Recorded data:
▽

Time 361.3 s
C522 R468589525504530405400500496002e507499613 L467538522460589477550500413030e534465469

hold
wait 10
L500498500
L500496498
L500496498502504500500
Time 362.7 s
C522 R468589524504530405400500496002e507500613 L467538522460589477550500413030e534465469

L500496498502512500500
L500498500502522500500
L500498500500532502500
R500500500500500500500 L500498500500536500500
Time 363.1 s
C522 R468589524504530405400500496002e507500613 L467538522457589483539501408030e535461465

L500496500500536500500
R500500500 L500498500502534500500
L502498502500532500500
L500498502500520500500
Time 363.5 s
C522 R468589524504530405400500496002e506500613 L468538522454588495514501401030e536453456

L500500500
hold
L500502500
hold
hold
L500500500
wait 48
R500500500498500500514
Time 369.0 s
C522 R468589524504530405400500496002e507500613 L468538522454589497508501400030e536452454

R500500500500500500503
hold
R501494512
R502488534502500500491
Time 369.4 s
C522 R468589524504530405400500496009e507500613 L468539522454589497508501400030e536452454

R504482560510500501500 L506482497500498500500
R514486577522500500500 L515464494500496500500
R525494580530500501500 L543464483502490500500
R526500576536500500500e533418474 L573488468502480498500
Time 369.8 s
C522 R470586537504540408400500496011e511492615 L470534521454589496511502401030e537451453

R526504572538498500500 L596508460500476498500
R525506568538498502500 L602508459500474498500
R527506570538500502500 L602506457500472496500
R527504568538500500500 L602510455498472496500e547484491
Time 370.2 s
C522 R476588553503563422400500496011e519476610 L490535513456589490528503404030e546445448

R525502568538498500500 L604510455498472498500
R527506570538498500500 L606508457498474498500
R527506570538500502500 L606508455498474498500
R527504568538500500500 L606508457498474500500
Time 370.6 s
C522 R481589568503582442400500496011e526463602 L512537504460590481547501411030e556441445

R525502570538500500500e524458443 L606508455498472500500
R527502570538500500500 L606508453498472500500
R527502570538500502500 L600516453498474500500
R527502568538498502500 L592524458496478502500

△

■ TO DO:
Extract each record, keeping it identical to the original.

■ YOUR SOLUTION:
Time 361.3 s
C522 R468589525504530405400500496002e507499613 L467538522460589477550500413030e534465469

hold
wait 10
L500498500
L500496498
L500496498502504500500
Time 362.7 s
C522 R468589524504530405400500496002e507500613 L467538522460589477550500413030e534465469

L500496498502512500500
L500498500502522500500
L500498500500532502500
R500500500500500500500 L500498500500536500500
Time 363.1 s
C522 R468589524504530405400500496002e507500613 L467538522457589483539501408030e535461465

L500496500500536500500
R500500500 L500498500502534500500
L502498502500532500500
L500498502500520500500
Time 363.5 s
C522 R468589524504530405400500496002e506500613 L468538522454588495514501401030e536453456

L500500500
hold
L500502500
hold
hold
L500500500
wait 48
R500500500498500500514
Time 369.0 s
C522 R468589524504530405400500496002e507500613 L468538522454589497508501400030e536452454

R500500500500500500503
hold
R501494512
R502488534502500500491
Time 369.4 s
C522 R468589524504530405400500496009e507500613 L468539522454589497508501400030e536452454

R504482560510500501500 L506482497500498500500
R514486577522500500500 L515464494500496500500
R525494580530500501500 L543464483502490500500
R526500576536500500500e533418474 L573488468502480498500
Time 369.8 s
C522 R470586537504540408400500496011e511492615 L470534521454589496511502401030e537451453

R526504572538498500500 L596508460500476498500
R525506568538498502500 L602508459500474498500
R527506570538500502500 L602506457500472496500
R527504568538500500500 L602510455498472496500e547484491
Time 370.2 s
C522 R476588553503563422400500496011e519476610 L490535513456589490528503404030e546445448

R525502568538498500500 L604510455498472498500
R527506570538498500500 L606508457498474498500
R527506570538500502500 L606508455498474498500
R527504568538500500500 L606508457498474500500
Time 370.6 s
C522 R481589568503582442400500496011e526463602 L512537504460590481547501411030e556441445

R525502570538500500500e524458443 L606508455498472500500
R527502570538500500500 L606508453498472500500
R527502570538500502500 L600516453498474500500
R527502568538498502500 L592524458496478502500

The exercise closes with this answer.